CHAPTER 87

The White Cliffs

 

AT A CABINET MEETING AT eleven-thirty that Thursday morning, Churchill, who had worked through much of the night’s raid, noted—accurately—that the damage to the Admiralty building had improved his view of Nelson’s Column in Trafalgar Square.

It perturbed him, however, that once again the bombers had come with virtually no interference from the RAF. Darkness remained the Luftwaffe’s best defense.

Perhaps by way of offering encouraging news, the Prof that day sent Churchill a report on the latest tests of his anti-aircraft mines, these involving a variant in which the mines—tiny microbombs—were attached to small parachutes and then dropped from planes. The RAF “Egglayers” had made twenty-one sorties during which they managed to set out six curtains of mines. These, the Prof claimed, had destroyed at least one German bomber, but perhaps as many as five.

In this, the Prof was engaging in an uncharacteristic behavior: wishful thinking. The only evidence that the bombers had been destroyed was the disappearance of their radar echoes. The action had taken place over the sea. No witnesses provided visual confirmations. No wreckage was found. It was “clearly not feasible to get the evidence we might have demanded overland,” he acknowledged.

He saw none of this, however, as sufficient cause to stop him from claiming all five German bombers as successful kills.


ON THURSDAY, APRIL 24, Mary raced home to Chequers from her volunteer work in Aylesbury and had tea with a friend, Fiona Forbes. She and Fiona then rushed off, with piles of luggage, to catch an evening train to London.
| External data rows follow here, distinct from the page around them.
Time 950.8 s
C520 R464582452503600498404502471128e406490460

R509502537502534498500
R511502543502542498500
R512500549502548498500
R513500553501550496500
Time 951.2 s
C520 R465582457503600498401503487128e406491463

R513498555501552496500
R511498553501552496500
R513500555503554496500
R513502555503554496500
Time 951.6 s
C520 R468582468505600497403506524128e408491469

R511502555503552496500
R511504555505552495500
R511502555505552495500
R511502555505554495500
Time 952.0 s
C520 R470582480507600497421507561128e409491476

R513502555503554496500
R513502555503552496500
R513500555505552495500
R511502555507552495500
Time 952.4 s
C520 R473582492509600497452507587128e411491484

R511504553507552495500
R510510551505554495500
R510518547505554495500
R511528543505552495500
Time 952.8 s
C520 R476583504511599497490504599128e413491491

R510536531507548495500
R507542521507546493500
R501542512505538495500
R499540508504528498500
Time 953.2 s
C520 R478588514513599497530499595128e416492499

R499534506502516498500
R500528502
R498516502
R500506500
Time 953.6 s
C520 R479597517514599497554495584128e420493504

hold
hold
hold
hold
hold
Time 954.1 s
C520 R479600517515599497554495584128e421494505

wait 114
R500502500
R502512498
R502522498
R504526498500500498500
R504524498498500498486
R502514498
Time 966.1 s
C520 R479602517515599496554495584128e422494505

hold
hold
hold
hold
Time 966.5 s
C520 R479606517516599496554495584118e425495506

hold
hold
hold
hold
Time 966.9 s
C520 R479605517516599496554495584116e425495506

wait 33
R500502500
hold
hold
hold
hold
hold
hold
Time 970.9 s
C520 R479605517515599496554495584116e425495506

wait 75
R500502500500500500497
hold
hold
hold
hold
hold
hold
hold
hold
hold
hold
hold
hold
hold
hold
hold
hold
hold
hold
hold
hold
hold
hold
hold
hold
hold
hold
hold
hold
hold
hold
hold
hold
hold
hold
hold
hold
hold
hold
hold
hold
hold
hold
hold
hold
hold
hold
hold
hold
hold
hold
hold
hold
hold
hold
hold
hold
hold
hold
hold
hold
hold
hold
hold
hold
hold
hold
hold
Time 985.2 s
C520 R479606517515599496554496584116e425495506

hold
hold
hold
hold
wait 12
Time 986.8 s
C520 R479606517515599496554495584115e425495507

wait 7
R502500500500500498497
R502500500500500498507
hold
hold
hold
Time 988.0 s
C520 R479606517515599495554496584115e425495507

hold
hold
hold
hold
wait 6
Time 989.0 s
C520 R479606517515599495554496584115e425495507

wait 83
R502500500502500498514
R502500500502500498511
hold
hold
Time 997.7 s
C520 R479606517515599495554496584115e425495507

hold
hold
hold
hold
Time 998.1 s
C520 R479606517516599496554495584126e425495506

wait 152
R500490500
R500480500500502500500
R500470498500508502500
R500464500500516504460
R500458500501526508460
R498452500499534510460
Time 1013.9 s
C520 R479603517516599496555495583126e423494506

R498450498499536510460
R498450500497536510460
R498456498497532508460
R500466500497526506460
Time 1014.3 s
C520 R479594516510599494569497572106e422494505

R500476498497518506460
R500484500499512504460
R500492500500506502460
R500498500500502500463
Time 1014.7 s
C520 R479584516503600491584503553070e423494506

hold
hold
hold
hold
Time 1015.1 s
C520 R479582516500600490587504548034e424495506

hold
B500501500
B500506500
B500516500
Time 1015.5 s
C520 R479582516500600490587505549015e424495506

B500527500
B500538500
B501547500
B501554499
Mary looked forward to a relaxing bath at the Annexe before dressing for the night’s fun, but telegrams and telephone calls from friends intervened. She stopped in to talk with “Papa.” At seven-forty she at last got her bath, though it was less leisurely than she had hoped. She and Fiona were due to attend a party set to begin at eight-fifteen but planned first to have dinner at the Dorchester with Eric Duncannon and other friends, as well as Mary’s sister Sarah and her husband, Vic.

She was quite taken with her date. In her diary she wrote, “Oh tais-toi mon coeur.” (“Be quiet, my heart.”)

They moved on to the party, at a club, and danced until the band stopped playing at four A.M. Mary and Fiona returned to the Annexe by dawn, with Mary recounting to her diary, “It really was a completely perfect party.”

She spent the next day, Saturday, at a friend’s country home in Dorset, recuperating in leisurely fashion, in bed—“Very long delicious ‘lie’ ”—and reading a long poem by Alice Duer Miller, “The White Cliffs,” about an American woman who falls in love with an Englishman only to have him die in France in the Great War. In the poem, aptly enough, the woman chronicles her love affair and rails against America for failing to immediately join the war. The poem ends:

I am American bred,

I have seen much to hate here—much to forgive,

But in a world where England is finished and dead,

I do not wish to live.

Mary wept.


IN LONDON THAT FRIDAY, John Colville had his medical interview with the RAF. He underwent more than two hours of medical testing and passed every category except eyesight, for which he was rated as being “borderline.” He was told, however, that he might yet be able to fly, if he got fitted for contact lenses. He would have to pay for that himself, and even then there was no guarantee that he would succeed.

But staying at 10 Downing Street no longer seemed appropriate. The more he thought about joining the RAF, the more dissatisfied he felt, and the more he needed to get away. He pursued it now the way he pursued Gay Margesson, with a futile mix of longing and despair. “For the first time since war broke out I feel discontented and unsettled, bored by most people I meet and destitute of ideas,” he told his diary. “I certainly need a change and think an active, practical life in the RAF is the real solution. I am not anxious to immolate myself on the altar of Mars, but have reached the stage of thinking that nothing matters.”